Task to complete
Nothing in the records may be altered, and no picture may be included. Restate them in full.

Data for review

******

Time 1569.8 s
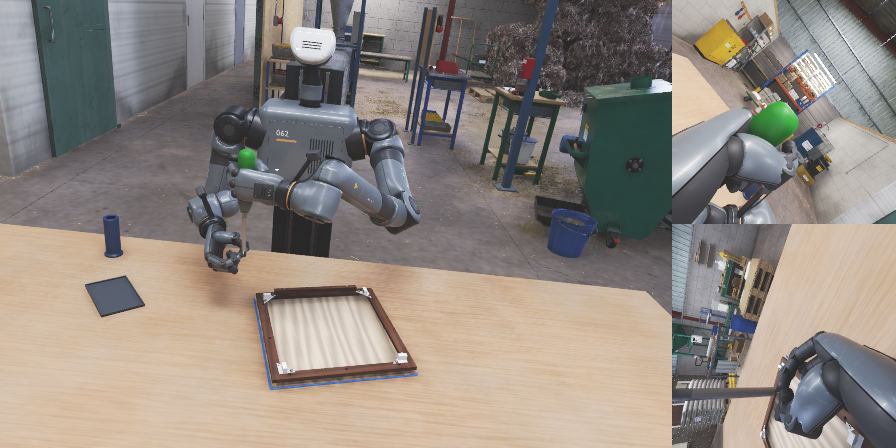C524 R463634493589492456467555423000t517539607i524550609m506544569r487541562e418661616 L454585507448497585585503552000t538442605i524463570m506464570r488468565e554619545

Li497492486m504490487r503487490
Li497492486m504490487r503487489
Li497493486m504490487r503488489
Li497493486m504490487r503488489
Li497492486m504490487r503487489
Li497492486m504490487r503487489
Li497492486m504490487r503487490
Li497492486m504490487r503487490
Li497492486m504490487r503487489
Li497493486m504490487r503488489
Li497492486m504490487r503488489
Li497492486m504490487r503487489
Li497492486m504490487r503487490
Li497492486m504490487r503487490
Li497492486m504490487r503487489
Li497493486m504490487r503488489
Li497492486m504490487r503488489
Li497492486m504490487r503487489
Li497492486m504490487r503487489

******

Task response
Time 1569.8 s
C524 R463634493589492456467555423000t517539607i524550609m506544569r487541562e418661616 L454585507448497585585503552000t538442605i524463570m506464570r488468565e554619545

Li497492486m504490487r503487490
Li497492486m504490487r503487489
Li497493486m504490487r503488489
Li497493486m504490487r503488489
Li497492486m504490487r503487489
Li497492486m504490487r503487489
Li497492486m504490487r503487490
Li497492486m504490487r503487490
Li497492486m504490487r503487489
Li497493486m504490487r503488489
Li497492486m504490487r503488489
Li497492486m504490487r503487489
Li497492486m504490487r503487490
Li497492486m504490487r503487490
Li497492486m504490487r503487489
Li497493486m504490487r503488489
Li497492486m504490487r503488489
Li497492486m504490487r503487489
Li497492486m504490487r503487489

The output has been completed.